The Seca Dimer Interface

Abstract

As a central component in the general secretion (Sec) pathway of bacteria, the ATPase motor protein, SecA, mediates preprotein translocation through the integral membrane channel, SecYEG. SecA is a potential target for antibacterial therapeutics because it is crucial for protein transport and cell viability. It is highly conserved among species of bacteria, yet it has no close human homologs. In the Sec pathway, SecA interacts with various ligands, including other SecA molecules. The latter interaction, a monomer-dimer equilibrium, is highly sensitive to salt concentration, temperature, and ligand binding. Although the structure of the SecA protomer is well-conserved among bacterial homologs, multiple dimer interfaces have been identified in SecA dimer crystal structures. We employed several biophysical methods to define the SecA dimer interface in solution and map the dimer interface using strategies independent of those used to solve the crystal structures of SecA dimer.
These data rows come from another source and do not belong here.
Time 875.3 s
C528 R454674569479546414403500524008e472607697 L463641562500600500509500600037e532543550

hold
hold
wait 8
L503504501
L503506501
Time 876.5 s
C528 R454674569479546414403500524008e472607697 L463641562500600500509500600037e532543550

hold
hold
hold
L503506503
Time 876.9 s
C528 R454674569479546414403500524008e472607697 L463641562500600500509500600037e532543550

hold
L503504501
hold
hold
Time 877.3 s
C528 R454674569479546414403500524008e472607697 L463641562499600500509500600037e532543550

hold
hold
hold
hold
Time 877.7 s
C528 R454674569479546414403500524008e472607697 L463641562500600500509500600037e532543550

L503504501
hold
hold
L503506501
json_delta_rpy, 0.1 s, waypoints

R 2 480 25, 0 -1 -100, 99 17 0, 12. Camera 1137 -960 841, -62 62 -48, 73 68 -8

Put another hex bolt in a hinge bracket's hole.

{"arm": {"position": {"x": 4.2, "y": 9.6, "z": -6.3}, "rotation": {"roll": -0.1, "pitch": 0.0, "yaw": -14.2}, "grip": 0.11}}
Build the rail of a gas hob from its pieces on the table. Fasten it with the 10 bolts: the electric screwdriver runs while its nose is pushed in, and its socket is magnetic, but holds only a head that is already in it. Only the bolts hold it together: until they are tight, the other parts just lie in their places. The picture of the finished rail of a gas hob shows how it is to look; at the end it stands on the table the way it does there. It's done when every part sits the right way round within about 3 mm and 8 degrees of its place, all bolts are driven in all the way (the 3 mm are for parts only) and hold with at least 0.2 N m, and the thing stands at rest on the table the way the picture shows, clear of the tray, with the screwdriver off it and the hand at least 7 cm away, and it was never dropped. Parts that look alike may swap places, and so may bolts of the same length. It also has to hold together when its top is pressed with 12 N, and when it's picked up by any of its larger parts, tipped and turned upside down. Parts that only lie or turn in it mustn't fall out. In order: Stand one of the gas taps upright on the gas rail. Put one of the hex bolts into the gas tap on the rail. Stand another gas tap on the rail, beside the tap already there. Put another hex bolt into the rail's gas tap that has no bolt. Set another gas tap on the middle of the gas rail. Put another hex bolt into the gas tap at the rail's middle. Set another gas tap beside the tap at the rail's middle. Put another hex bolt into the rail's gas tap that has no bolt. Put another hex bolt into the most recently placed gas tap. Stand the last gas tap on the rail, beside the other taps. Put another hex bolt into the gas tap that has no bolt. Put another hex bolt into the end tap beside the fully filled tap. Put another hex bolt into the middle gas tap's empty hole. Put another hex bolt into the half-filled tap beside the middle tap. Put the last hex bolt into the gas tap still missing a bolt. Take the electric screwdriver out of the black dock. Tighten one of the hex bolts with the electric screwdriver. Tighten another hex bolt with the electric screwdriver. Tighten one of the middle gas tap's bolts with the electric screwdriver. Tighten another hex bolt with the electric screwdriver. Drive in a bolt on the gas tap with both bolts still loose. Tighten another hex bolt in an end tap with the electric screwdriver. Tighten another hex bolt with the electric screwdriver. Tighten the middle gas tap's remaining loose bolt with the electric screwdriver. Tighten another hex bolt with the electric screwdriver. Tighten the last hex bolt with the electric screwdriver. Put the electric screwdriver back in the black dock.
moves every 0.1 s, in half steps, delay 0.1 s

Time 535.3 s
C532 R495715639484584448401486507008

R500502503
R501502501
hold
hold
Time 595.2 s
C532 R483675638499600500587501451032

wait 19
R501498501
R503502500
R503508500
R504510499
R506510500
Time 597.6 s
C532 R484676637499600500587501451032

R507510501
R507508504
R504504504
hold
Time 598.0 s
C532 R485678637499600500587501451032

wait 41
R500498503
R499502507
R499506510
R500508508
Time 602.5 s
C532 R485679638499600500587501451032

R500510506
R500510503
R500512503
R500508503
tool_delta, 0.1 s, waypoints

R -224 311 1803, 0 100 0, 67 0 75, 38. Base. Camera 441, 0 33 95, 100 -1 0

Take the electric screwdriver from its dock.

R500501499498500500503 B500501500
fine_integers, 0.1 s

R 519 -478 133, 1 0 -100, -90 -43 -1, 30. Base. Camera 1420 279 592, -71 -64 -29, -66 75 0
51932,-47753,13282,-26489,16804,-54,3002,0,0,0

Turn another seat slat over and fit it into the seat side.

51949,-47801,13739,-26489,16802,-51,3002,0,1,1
By measuring the effects of alanine substitution on dimerization energetics using sedimentation velocity analytical ultracentrifugation, we determined that the substitution of residues at the N-terminus and within the helical scaffold domain significantly decreases dimerization affinity. By monitoring the backbone hydrogen/deuterium exchange rates using mass spectrometry, we found that residues lying within the helical scaffold domain are protected from exchange in the dimer state, consistent with the analytical ultracentrifugation results. These data are consistent with the Bacillus subtilis (1M6N) and Thermus thermophilus (2IPC) SecA dimeric structures.